Sometimes tasks under Linux are blocked forever (essentially hung). Recent Linux kernels have an infrastructure to detect hung tasks. When this infrastructure is active it will periodically get activated to find out hung tasks and present a stack dump of those hung tasks (and maybe locks held). Additionally we can choose to panic the system when we detect atleast one hung task in the system.
I will try to explain how khungtaskd works.

The infrastructure is based on a single kernel thread named as “khungtaskd”. So if you do a ps in your system and see that there is entry like [khungtaskd] you know it is there. I have one in my system:
136 root SW [khungtaskd]

The loop of the khungtaskd daemon is a call to the scheduler for waking it up after ever 120 seconds (default value). The core algorithm is like this:

1. Iterate over all the tasks in the system which are marked as TASK_UNINTERRUPTIBLE (additionally it does not consider UNINTERRUPTIBLE frozen tasks & UNINTERRUPTIBLE tasks that are newly created and never been scheduled out).

2. If a task has not been switched out by the scheduler atleast once in the last 120 seconds it is considered as a hung task and its stack dump is displayed. If CONFIG_LOCKDEP is defined then it will also show all the locks the hung task is holding.

One can change the sampling interval of khungtaskd through the sysctl interface /proc/sys/kernel/hung_task_timeout_secs.

Nov
17

I was looking into the implementation of the mount system call and found that it needs the type of the file-system (like vfat, ext3, ext2 etc.) to proceed else it will return error eventually. Hey, I do not always provide this information to the kernel when I say

mount block_device mount_point

I just provide the block device and the mount point. I do not provide the file-system type but it still works!

So, where does the kernel find out the file-system information from? Most of the time humans tend to complicate matters and I am no exception. My first thought was the kernel must be reading the superblock from the block device and matching against file-system signatures. I know you must be yelling at me for superblock layout is unique to a file-system type and there may be no guarantee on where in the superblock to look for the signature.

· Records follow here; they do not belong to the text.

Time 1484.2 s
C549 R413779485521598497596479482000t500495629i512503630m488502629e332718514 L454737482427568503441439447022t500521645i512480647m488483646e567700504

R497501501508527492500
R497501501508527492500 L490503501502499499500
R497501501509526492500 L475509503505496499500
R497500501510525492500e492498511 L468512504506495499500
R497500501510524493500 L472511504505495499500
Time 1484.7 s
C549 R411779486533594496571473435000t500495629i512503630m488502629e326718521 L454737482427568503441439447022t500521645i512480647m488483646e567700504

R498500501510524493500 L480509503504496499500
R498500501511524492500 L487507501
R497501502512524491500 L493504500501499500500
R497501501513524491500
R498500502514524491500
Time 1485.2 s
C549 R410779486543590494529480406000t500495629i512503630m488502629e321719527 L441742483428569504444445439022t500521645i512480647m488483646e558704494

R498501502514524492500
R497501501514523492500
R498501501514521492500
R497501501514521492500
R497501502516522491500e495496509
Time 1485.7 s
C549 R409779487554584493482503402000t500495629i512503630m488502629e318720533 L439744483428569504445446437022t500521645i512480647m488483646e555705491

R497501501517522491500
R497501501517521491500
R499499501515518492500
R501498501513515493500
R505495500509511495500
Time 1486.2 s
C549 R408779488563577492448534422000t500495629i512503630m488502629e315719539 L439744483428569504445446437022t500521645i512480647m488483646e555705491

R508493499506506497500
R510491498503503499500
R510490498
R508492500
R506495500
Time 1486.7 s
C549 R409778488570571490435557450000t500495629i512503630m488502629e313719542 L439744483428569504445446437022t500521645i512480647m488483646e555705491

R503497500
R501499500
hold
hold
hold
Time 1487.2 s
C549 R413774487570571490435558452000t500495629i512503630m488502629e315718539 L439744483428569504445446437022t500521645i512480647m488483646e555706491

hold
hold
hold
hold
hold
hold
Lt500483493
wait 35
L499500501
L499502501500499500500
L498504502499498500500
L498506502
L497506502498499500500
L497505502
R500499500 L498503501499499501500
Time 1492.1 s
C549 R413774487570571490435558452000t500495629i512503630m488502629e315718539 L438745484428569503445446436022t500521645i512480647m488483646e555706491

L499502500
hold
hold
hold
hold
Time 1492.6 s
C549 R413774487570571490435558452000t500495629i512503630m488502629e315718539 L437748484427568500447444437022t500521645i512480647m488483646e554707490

So I tried to do some kernel debugging and find out what is passed to the sys_mount system call. Here is an output when I issue
# mount /dev/mmcblk0p1 /mnt/mmc/
DEBUG: type:ext3, dir_name:/mnt/mmc/, dev_name:/dev/mmcblk0p1
DEBUG: type:ext2, dir_name:/mnt/mmc/, dev_name:/dev/mmcblk0p1
DEBUG: type:vfat, dir_name:/mnt/mmc/, dev_name:/dev/mmcblk0p1

Looking at the output it looks like userspace mount code is iterating over the available device backed filesystem and trying to pass those filesystem types one by one to the kernel and stopping when it is successful or has exhausted the list! I know for sure that /proc/filesystems has that information. On my machine it is:

nodev sysfs
nodev rootfs
nodev bdev
nodev proc
nodev tmpfs
nodev binfmt_misc
nodev debugfs
nodev sockfs
nodev pipefs
nodev anon_inodefs
nodev rpc_pipefs
nodev inotifyfs
nodev devpts
ext3
ext2
nodev ramfs
vfat
msdos
nodev nfs
nodev nfs4

see the order ext3, ext2, vfat, msdos. The partition I was trying to mount had vfat hence the userspace started trying from ext3 and so on. When vfat was passed it was successful and we had our file-system mounted. So much for mounting a filesystem.

Nov
16

Last week I updated on the simple problem with removable block devices under Linux. The root of the problem is that frozen kernel threads are either terminated or woken up (from the driver suspend path) after being frozen. This can render the system in an apparent system freeze.
Here is another manifestation of the problem:
1. Mount a filesystem over mmc
2. Suspend the kernel
System is apparently frozen.

Here is a modified stack dump on the hung task.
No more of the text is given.